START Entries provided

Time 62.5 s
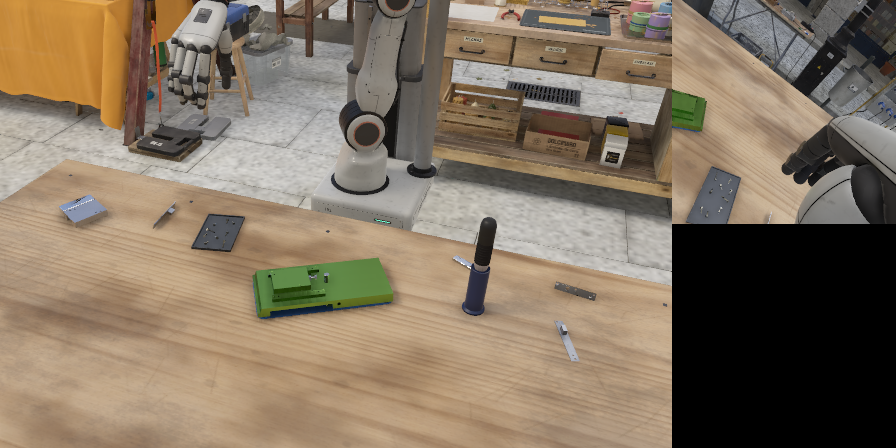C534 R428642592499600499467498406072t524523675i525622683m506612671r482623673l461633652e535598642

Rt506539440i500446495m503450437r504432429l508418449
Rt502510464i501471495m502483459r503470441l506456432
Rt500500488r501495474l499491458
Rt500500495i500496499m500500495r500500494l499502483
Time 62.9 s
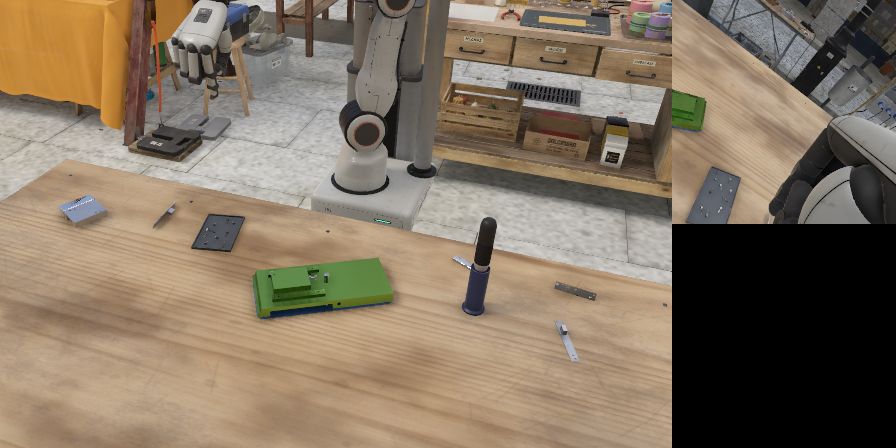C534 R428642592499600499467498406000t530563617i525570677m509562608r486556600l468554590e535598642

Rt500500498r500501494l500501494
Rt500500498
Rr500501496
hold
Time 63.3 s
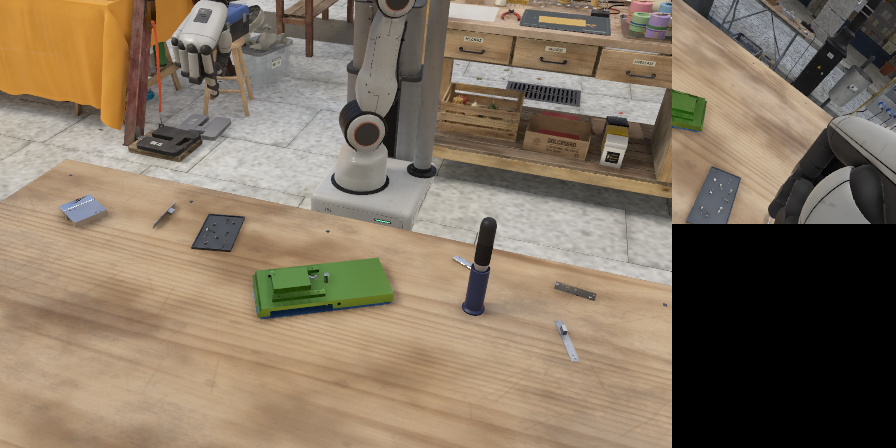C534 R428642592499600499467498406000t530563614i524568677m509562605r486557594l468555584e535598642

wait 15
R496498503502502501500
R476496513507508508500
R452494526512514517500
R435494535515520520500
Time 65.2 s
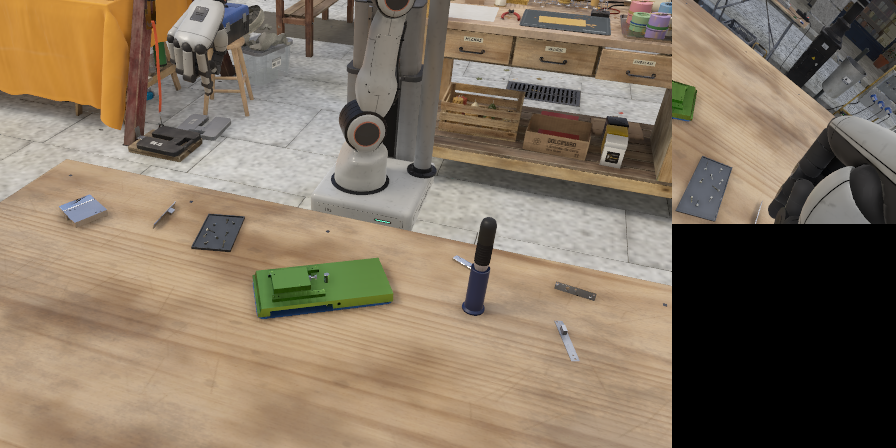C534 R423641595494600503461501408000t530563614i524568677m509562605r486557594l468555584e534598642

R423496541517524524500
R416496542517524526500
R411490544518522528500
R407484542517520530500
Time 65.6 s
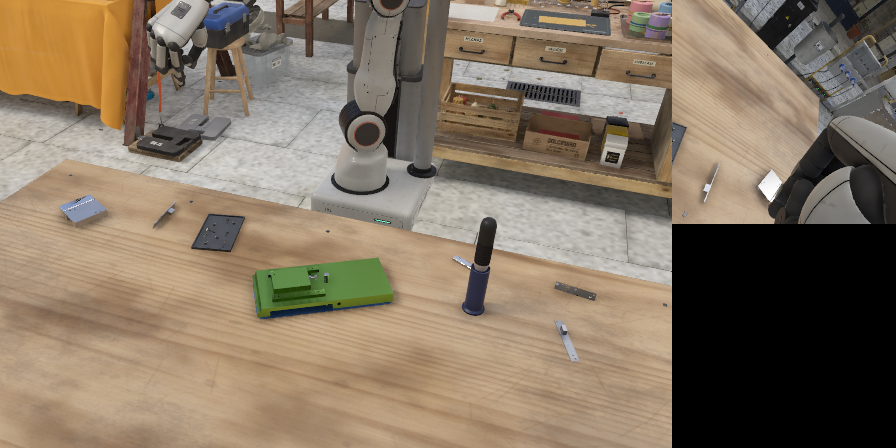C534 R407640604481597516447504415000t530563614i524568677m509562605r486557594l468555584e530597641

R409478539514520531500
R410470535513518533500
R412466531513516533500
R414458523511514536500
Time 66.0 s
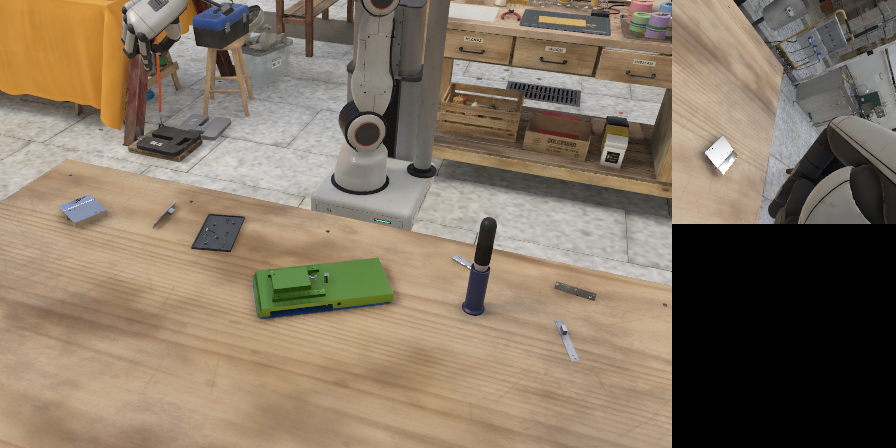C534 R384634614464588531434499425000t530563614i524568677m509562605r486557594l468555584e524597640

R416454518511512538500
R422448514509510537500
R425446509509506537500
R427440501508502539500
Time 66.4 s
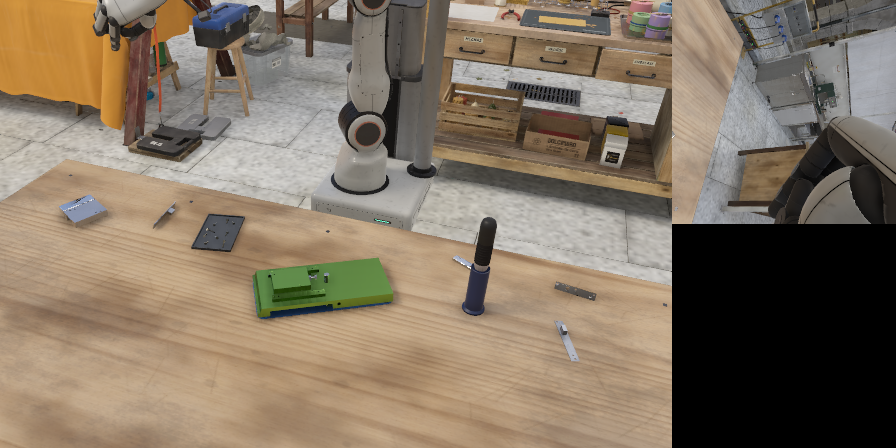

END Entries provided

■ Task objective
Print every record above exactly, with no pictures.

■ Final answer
Time 62.5 s
C534 R428642592499600499467498406072t524523675i525622683m506612671r482623673l461633652e535598642

Rt506539440i500446495m503450437r504432429l508418449
Rt502510464i501471495m502483459r503470441l506456432
Rt500500488r501495474l499491458
Rt500500495i500496499m500500495r500500494l499502483
Time 62.9 s
C534 R428642592499600499467498406000t530563617i525570677m509562608r486556600l468554590e535598642

Rt500500498r500501494l500501494
Rt500500498
Rr500501496
hold
Time 63.3 s
C534 R428642592499600499467498406000t530563614i524568677m509562605r486557594l468555584e535598642

wait 15
R496498503502502501500
R476496513507508508500
R452494526512514517500
R435494535515520520500
Time 65.2 s
C534 R423641595494600503461501408000t530563614i524568677m509562605r486557594l468555584e534598642

R423496541517524524500
R416496542517524526500
R411490544518522528500
R407484542517520530500
Time 65.6 s
C534 R407640604481597516447504415000t530563614i524568677m509562605r486557594l468555584e530597641

R409478539514520531500
R410470535513518533500
R412466531513516533500
R414458523511514536500
Time 66.0 s
C534 R384634614464588531434499425000t530563614i524568677m509562605r486557594l468555584e524597640

R416454518511512538500
R422448514509510537500
R425446509509506537500
R427440501508502539500
Time 66.4 s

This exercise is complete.